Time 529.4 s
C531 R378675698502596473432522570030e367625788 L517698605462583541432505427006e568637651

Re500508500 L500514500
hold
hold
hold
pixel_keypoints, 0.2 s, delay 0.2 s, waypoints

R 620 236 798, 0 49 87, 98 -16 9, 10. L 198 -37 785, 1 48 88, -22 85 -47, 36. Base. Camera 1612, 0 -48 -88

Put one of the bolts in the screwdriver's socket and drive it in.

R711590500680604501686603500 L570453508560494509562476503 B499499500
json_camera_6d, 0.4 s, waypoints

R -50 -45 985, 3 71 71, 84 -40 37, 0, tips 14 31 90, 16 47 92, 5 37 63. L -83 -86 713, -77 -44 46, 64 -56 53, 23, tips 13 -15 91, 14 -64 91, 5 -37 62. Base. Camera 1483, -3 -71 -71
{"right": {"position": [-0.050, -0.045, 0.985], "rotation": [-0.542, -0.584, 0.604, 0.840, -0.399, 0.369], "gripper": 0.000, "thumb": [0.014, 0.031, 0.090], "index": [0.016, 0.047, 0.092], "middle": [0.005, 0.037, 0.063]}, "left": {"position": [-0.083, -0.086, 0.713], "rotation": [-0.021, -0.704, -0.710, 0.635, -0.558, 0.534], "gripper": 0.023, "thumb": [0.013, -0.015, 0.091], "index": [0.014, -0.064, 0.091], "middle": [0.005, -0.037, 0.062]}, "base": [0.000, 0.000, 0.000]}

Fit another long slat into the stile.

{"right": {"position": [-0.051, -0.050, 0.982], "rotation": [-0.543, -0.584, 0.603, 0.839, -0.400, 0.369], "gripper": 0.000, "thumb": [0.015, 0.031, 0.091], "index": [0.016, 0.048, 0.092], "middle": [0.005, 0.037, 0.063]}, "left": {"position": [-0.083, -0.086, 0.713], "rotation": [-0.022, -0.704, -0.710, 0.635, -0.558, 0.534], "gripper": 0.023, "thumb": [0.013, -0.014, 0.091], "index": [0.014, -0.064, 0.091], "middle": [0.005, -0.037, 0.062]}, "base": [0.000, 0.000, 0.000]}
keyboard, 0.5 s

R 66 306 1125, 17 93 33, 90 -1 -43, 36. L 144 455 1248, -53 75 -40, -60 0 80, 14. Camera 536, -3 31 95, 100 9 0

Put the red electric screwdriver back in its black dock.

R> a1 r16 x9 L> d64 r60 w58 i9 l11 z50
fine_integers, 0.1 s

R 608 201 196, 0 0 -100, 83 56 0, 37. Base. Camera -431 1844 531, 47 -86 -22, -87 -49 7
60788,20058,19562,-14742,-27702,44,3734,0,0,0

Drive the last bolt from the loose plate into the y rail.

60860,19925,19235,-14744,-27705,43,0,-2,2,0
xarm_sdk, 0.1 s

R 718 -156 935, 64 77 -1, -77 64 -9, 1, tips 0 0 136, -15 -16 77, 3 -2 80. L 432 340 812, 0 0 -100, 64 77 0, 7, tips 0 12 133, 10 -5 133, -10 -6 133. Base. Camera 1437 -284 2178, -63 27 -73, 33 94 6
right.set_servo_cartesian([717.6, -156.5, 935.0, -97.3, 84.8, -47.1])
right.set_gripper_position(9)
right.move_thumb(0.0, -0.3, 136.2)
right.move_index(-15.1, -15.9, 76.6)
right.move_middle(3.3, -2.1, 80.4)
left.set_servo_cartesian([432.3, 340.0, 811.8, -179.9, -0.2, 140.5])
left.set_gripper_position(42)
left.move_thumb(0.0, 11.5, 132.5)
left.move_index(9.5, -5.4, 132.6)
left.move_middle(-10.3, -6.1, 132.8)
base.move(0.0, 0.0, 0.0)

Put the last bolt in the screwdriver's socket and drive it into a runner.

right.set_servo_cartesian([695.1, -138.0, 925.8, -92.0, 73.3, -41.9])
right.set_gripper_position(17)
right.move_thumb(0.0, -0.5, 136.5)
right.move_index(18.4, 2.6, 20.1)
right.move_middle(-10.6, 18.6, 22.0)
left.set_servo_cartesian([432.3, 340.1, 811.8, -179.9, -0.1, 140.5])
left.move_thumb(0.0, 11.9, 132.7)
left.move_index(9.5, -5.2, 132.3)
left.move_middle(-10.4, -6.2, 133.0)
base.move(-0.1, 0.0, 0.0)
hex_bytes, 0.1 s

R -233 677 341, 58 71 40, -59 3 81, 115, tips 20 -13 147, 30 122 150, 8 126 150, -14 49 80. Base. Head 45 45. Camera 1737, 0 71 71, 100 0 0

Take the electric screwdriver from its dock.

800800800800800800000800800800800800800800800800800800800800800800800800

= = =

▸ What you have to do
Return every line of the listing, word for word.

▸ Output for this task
Time 529.4 s
C531 R378675698502596473432522570030e367625788 L517698605462583541432505427006e568637651

Re500508500 L500514500
hold
hold
hold
pixel_keypoints, 0.2 s, delay 0.2 s, waypoints

R 620 236 798, 0 49 87, 98 -16 9, 10. L 198 -37 785, 1 48 88, -22 85 -47, 36. Base. Camera 1612, 0 -48 -88

Put one of the bolts in the screwdriver's socket and drive it in.

R711590500680604501686603500 L570453508560494509562476503 B499499500
json_camera_6d, 0.4 s, waypoints

R -50 -45 985, 3 71 71, 84 -40 37, 0, tips 14 31 90, 16 47 92, 5 37 63. L -83 -86 713, -77 -44 46, 64 -56 53, 23, tips 13 -15 91, 14 -64 91, 5 -37 62. Base. Camera 1483, -3 -71 -71
{"right": {"position": [-0.050, -0.045, 0.985], "rotation": [-0.542, -0.584, 0.604, 0.840, -0.399, 0.369], "gripper": 0.000, "thumb": [0.014, 0.031, 0.090], "index": [0.016, 0.047, 0.092], "middle": [0.005, 0.037, 0.063]}, "left": {"position": [-0.083, -0.086, 0.713], "rotation": [-0.021, -0.704, -0.710, 0.635, -0.558, 0.534], "gripper": 0.023, "thumb": [0.013, -0.015, 0.091], "index": [0.014, -0.064, 0.091], "middle": [0.005, -0.037, 0.062]}, "base": [0.000, 0.000, 0.000]}

Fit another long slat into the stile.

{"right": {"position": [-0.051, -0.050, 0.982], "rotation": [-0.543, -0.584, 0.603, 0.839, -0.400, 0.369], "gripper": 0.000, "thumb": [0.015, 0.031, 0.091], "index": [0.016, 0.048, 0.092], "middle": [0.005, 0.037, 0.063]}, "left": {"position": [-0.083, -0.086, 0.713], "rotation": [-0.022, -0.704, -0.710, 0.635, -0.558, 0.534], "gripper": 0.023, "thumb": [0.013, -0.014, 0.091], "index": [0.014, -0.064, 0.091], "middle": [0.005, -0.037, 0.062]}, "base": [0.000, 0.000, 0.000]}
keyboard, 0.5 s

R 66 306 1125, 17 93 33, 90 -1 -43, 36. L 144 455 1248, -53 75 -40, -60 0 80, 14. Camera 536, -3 31 95, 100 9 0

Put the red electric screwdriver back in its black dock.

R> a1 r16 x9 L> d64 r60 w58 i9 l11 z50
fine_integers, 0.1 s

R 608 201 196, 0 0 -100, 83 56 0, 37. Base. Camera -431 1844 531, 47 -86 -22, -87 -49 7
60788,20058,19562,-14742,-27702,44,3734,0,0,0

Drive the last bolt from the loose plate into the y rail.

60860,19925,19235,-14744,-27705,43,0,-2,2,0
xarm_sdk, 0.1 s

R 718 -156 935, 64 77 -1, -77 64 -9, 1, tips 0 0 136, -15 -16 77, 3 -2 80. L 432 340 812, 0 0 -100, 64 77 0, 7, tips 0 12 133, 10 -5 133, -10 -6 133. Base. Camera 1437 -284 2178, -63 27 -73, 33 94 6
right.set_servo_cartesian([717.6, -156.5, 935.0, -97.3, 84.8, -47.1])
right.set_gripper_position(9)
right.move_thumb(0.0, -0.3, 136.2)
right.move_index(-15.1, -15.9, 76.6)
right.move_middle(3.3, -2.1, 80.4)
left.set_servo_cartesian([432.3, 340.0, 811.8, -179.9, -0.2, 140.5])
left.set_gripper_position(42)
left.move_thumb(0.0, 11.5, 132.5)
left.move_index(9.5, -5.4, 132.6)
left.move_middle(-10.3, -6.1, 132.8)
base.move(0.0, 0.0, 0.0)

Put the last bolt in the screwdriver's socket and drive it into a runner.

right.set_servo_cartesian([695.1, -138.0, 925.8, -92.0, 73.3, -41.9])
right.set_gripper_position(17)
right.move_thumb(0.0, -0.5, 136.5)
right.move_index(18.4, 2.6, 20.1)
right.move_middle(-10.6, 18.6, 22.0)
left.set_servo_cartesian([432.3, 340.1, 811.8, -179.9, -0.1, 140.5])
left.move_thumb(0.0, 11.9, 132.7)
left.move_index(9.5, -5.2, 132.3)
left.move_middle(-10.4, -6.2, 133.0)
base.move(-0.1, 0.0, 0.0)
hex_bytes, 0.1 s

R -233 677 341, 58 71 40, -59 3 81, 115, tips 20 -13 147, 30 122 150, 8 126 150, -14 49 80. Base. Head 45 45. Camera 1737, 0 71 71, 100 0 0

Take the electric screwdriver from its dock.

800800800800800800000800800800800800800800800800800800800800800800800800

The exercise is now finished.